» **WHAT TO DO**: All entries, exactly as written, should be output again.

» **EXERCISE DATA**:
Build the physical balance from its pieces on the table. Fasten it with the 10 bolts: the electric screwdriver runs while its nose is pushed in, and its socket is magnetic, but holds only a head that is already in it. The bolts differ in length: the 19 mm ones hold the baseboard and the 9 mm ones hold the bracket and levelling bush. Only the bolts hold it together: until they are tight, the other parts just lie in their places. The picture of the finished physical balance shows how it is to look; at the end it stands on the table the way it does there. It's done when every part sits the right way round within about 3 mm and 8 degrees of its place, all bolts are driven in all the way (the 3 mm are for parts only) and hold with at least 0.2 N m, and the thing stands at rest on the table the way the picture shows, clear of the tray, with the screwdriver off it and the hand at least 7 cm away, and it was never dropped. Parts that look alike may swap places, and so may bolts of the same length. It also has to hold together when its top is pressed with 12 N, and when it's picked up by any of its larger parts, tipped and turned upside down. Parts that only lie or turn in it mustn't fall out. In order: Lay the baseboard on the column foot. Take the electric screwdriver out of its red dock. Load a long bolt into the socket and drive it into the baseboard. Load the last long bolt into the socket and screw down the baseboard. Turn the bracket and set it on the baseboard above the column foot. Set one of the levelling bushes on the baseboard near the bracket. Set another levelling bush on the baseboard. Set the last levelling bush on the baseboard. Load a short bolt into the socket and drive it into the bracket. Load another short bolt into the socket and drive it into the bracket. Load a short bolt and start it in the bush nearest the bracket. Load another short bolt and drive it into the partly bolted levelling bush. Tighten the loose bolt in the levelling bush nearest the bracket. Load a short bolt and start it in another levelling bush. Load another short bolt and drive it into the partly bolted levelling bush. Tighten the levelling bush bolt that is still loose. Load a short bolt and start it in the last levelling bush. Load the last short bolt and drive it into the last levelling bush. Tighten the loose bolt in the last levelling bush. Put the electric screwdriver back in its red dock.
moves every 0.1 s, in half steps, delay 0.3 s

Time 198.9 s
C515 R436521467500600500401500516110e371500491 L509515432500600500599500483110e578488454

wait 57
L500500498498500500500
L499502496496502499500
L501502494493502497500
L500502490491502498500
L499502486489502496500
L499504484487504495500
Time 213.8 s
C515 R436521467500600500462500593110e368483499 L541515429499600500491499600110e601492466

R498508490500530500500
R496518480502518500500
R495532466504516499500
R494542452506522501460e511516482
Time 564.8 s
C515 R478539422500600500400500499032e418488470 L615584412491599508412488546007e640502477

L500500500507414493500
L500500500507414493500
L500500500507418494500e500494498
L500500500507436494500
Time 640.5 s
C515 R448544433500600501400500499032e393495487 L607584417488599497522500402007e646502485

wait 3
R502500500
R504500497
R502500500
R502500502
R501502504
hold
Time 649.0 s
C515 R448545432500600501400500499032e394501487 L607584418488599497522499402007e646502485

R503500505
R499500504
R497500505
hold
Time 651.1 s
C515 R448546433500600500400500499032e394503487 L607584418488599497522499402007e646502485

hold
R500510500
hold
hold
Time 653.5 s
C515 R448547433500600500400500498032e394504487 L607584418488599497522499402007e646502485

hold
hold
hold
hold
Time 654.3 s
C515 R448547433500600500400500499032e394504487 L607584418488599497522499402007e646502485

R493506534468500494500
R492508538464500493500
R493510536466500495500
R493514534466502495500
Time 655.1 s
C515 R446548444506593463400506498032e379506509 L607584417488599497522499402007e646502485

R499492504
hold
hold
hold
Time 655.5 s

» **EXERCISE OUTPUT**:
Build the physical balance from its pieces on the table. Fasten it with the 10 bolts: the electric screwdriver runs while its nose is pushed in, and its socket is magnetic, but holds only a head that is already in it. The bolts differ in length: the 19 mm ones hold the baseboard and the 9 mm ones hold the bracket and levelling bush. Only the bolts hold it together: until they are tight, the other parts just lie in their places. The picture of the finished physical balance shows how it is to look; at the end it stands on the table the way it does there. It's done when every part sits the right way round within about 3 mm and 8 degrees of its place, all bolts are driven in all the way (the 3 mm are for parts only) and hold with at least 0.2 N m, and the thing stands at rest on the table the way the picture shows, clear of the tray, with the screwdriver off it and the hand at least 7 cm away, and it was never dropped. Parts that look alike may swap places, and so may bolts of the same length. It also has to hold together when its top is pressed with 12 N, and when it's picked up by any of its larger parts, tipped and turned upside down. Parts that only lie or turn in it mustn't fall out. In order: Lay the baseboard on the column foot. Take the electric screwdriver out of its red dock. Load a long bolt into the socket and drive it into the baseboard. Load the last long bolt into the socket and screw down the baseboard. Turn the bracket and set it on the baseboard above the column foot. Set one of the levelling bushes on the baseboard near the bracket. Set another levelling bush on the baseboard. Set the last levelling bush on the baseboard. Load a short bolt into the socket and drive it into the bracket. Load another short bolt into the socket and drive it into the bracket. Load a short bolt and start it in the bush nearest the bracket. Load another short bolt and drive it into the partly bolted levelling bush. Tighten the loose bolt in the levelling bush nearest the bracket. Load a short bolt and start it in another levelling bush. Load another short bolt and drive it into the partly bolted levelling bush. Tighten the levelling bush bolt that is still loose. Load a short bolt and start it in the last levelling bush. Load the last short bolt and drive it into the last levelling bush. Tighten the loose bolt in the last levelling bush. Put the electric screwdriver back in its red dock.
moves every 0.1 s, in half steps, delay 0.3 s

Time 198.9 s
C515 R436521467500600500401500516110e371500491 L509515432500600500599500483110e578488454

wait 57
L500500498498500500500
L499502496496502499500
L501502494493502497500
L500502490491502498500
L499502486489502496500
L499504484487504495500
Time 213.8 s
C515 R436521467500600500462500593110e368483499 L541515429499600500491499600110e601492466

R498508490500530500500
R496518480502518500500
R495532466504516499500
R494542452506522501460e511516482
Time 564.8 s
C515 R478539422500600500400500499032e418488470 L615584412491599508412488546007e640502477

L500500500507414493500
L500500500507414493500
L500500500507418494500e500494498
L500500500507436494500
Time 640.5 s
C515 R448544433500600501400500499032e393495487 L607584417488599497522500402007e646502485

wait 3
R502500500
R504500497
R502500500
R502500502
R501502504
hold
Time 649.0 s
C515 R448545432500600501400500499032e394501487 L607584418488599497522499402007e646502485

R503500505
R499500504
R497500505
hold
Time 651.1 s
C515 R448546433500600500400500499032e394503487 L607584418488599497522499402007e646502485

hold
R500510500
hold
hold
Time 653.5 s
C515 R448547433500600500400500498032e394504487 L607584418488599497522499402007e646502485

hold
hold
hold
hold
Time 654.3 s
C515 R448547433500600500400500499032e394504487 L607584418488599497522499402007e646502485

R493506534468500494500
R492508538464500493500
R493510536466500495500
R493514534466502495500
Time 655.1 s
C515 R446548444506593463400506498032e379506509 L607584417488599497522499402007e646502485

R499492504
hold
hold
hold
Time 655.5 s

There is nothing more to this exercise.